Prop bety, które wpasowują się w pierwszą kategorię to takie, na których korzystają obydwie strony zakładu. Oznacza to, że żaden z uczestników zakładu nie ryzykuje zbyt wiele, w zamian za to otrzymując szansę na czysty zysk.

W tym miejscu przychodzi nam na myśl chociażby zakład, który w 2003 zawarł Doyle Brunson, wciągając do niego kilku topowych pokerzystów. Grupa ta dawała kurs 10:1 na to, że Brunsonowi nie uda się zejść do wagi poniżej 300 funów (ok. 136 kilogramów). Brunson postanowił przystać na ten układ, inwestując w niego 100.000$. Aby osiągnąć swój cel przeszedł na ścisłą dietę, dzięki czemu dopiął swego i wzbogacił się o okrągły milion dolarów.

Zakłady niosące zagrożenie dla życia

W opozycji do wyżej wymienionej kategorii zakładów stoją prop bety, które niosą ze sobą realne zagrożenie dla życia któregoś z uczestników. Idealnym przykładem nieodpowiedzialnego zachowania może być przykład Teda Forresta, który w 2010 roku przyjął po kursie 20:1 zakład dotyczący zejścia ze 188 do 140 kilogramów. Nie byłoby w tym nic dziwnego gdyby nie fakt, że na wykonanie zadania miał on wyznaczoną datę i co ciekawsze – Mike Matusow po fakcie sam stwierdził, że ten zakład mógł pozbawić rywala życia.
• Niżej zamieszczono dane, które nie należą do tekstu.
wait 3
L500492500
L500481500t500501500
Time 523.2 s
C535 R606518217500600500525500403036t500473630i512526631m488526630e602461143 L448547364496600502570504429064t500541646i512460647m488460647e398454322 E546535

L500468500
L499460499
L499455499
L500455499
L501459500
Ten przykład bezgranicznej głupoty i igrania z własnym zdrowiem i zyciem niejako odbił się Forrestowi czkawką – do tej pory udało mu się uzyskać ok 4% z 1.800.000$, które wygrał w zakładzie i istnieje bardzo niewielka szansa, że odzyska resztę wygranych pieniędzy.

Zakłady, w których pieniądze nie grają kluczowej roli

Prop bety zawierane między pokerzystami w większości przypadków dostarczają im niebanalnej rozrywki, przy okazji będąc szansą na zdobycie dodatkowych pieniędzy. O tego typu zakładach chcemy pomówić w tym momencie.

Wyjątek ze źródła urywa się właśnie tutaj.